Dans une étude récente publiée dans Médecine des voyages et maladies infectieusese, les chercheurs ont analysé phylogénomiquement le virus de la variole du singe (MPXV).
Sommaire
Arrière plan
Depuis mai 2022, plusieurs rapports font état d’une augmentation des infections à MPVX dans les pays non endémiques du monde. La pandémie actuelle de maladie à coronavirus 2019 (COVID-19) a mis en évidence l’importance de la surveillance génomique pour surveiller l’évolution des agents pathogènes qui menacent la santé publique.
À propos de l’étude
Dans la présente étude, les chercheurs ont évalué l’évolution et la diversité des génomes de MPVX à l’aide d’une analyse phylogénomique.
L’équipe a analysé un total de 337 données génomiques MPVX complètes et de haute qualité disponibles dans les bases de données de l’Initiative mondiale sur le partage de toutes les données sur la grippe (GISAID) et du National Center for Biotechnology Information (NCBI) virales à partir du 29 juin 2022. L’analyse a été effectuée selon le schéma suivant. L’équipe a aligné les données génomiques à l’aide de l’outil NextClade v2.1.0, suivi de l’analyse descriptive des génomes alignés ainsi que du nombre d’infections par le MPVX. Par la suite, l’équipe a analysé les relations phylogénomiques entre les séquences génomiques disponibles publiquement.
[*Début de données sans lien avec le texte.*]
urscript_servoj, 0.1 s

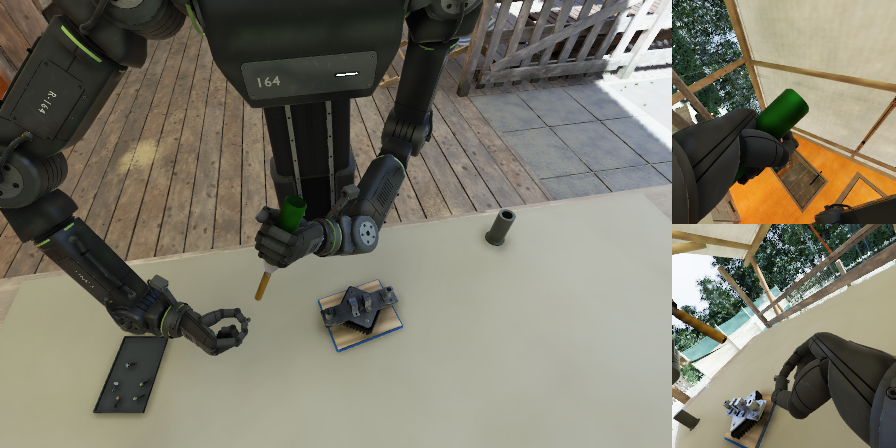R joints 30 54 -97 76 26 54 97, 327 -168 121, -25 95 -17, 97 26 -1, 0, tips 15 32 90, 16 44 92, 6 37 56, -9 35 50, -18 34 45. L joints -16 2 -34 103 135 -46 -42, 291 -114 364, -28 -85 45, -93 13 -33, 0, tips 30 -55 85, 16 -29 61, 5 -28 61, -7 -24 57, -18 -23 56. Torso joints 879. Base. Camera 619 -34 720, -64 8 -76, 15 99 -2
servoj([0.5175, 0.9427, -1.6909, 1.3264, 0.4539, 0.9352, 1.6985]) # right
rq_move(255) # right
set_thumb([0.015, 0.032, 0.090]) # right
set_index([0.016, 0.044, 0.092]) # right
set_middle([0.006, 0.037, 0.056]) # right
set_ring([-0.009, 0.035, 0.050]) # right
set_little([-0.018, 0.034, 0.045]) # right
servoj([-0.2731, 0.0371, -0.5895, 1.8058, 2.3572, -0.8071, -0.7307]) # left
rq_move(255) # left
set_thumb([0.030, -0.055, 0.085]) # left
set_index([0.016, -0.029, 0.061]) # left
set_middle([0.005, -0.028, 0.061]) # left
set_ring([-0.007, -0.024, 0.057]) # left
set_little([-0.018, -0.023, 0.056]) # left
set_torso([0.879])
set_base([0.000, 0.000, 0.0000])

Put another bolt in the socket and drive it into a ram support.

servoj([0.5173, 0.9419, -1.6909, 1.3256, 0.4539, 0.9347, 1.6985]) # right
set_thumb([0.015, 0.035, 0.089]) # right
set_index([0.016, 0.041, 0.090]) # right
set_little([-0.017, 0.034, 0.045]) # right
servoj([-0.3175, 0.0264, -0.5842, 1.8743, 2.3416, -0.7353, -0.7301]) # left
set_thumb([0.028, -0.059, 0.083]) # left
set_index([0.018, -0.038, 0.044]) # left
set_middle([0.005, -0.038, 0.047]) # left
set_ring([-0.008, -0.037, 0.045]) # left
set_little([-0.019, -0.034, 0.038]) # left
L’analyse phylogénomique a été réalisée à l’aide de l’ensemble de données aligné dérivé de NextClade. Les ensembles de données ont été utilisés pour développer davantage un maximum de vraisemblance (ML). De plus, l’équipe a évalué la date d’introduction potentielle ainsi que la dynamique de dispersion des infections à MPVX. L’arbre obtenu à partir de cette évaluation a été représenté dans l’arbre de vie interactif (iTOL), dans lequel les clades ont été attribués en fonction du système de classification intrataxa. Ce système a été utilisé car il décrivait avec précision la diversité virale et incluait des virus appartenant aux réservoirs animaux ainsi que des épidémies humaines passées, y compris les clades MPXV 1, 2 et 3.
Résultats
Les résultats de l’étude ont montré que les pays non endémiques, dont l’Espagne, l’Angleterre et l’Allemagne, ont signalé le plus grand nombre de cas de MPXV. De plus, 32,6 % des séquences génomiques accessibles au public ont été obtenues en Allemagne, tandis que 13,4 % ont été obtenues au Portugal. De plus, parmi les génomes issus de zones non endémiques, 77,4 % appartenaient à la lignée B1 du MPXV Clade 3, 10,4 % au MPXV Clades 1 et 2,5 % au MPXV Clades 2. Entre 1970 et 1996, les années du premier et deuxième foyers de MPXV, le MPXV a été trouvé dans des pays endémiques, dont la République démocratique du Congo (RDC), le Cameroun et le Nigeria. Cependant, la troisième épidémie en 2003 a détecté la présence des génomes du MPXV dans des pays non endémiques.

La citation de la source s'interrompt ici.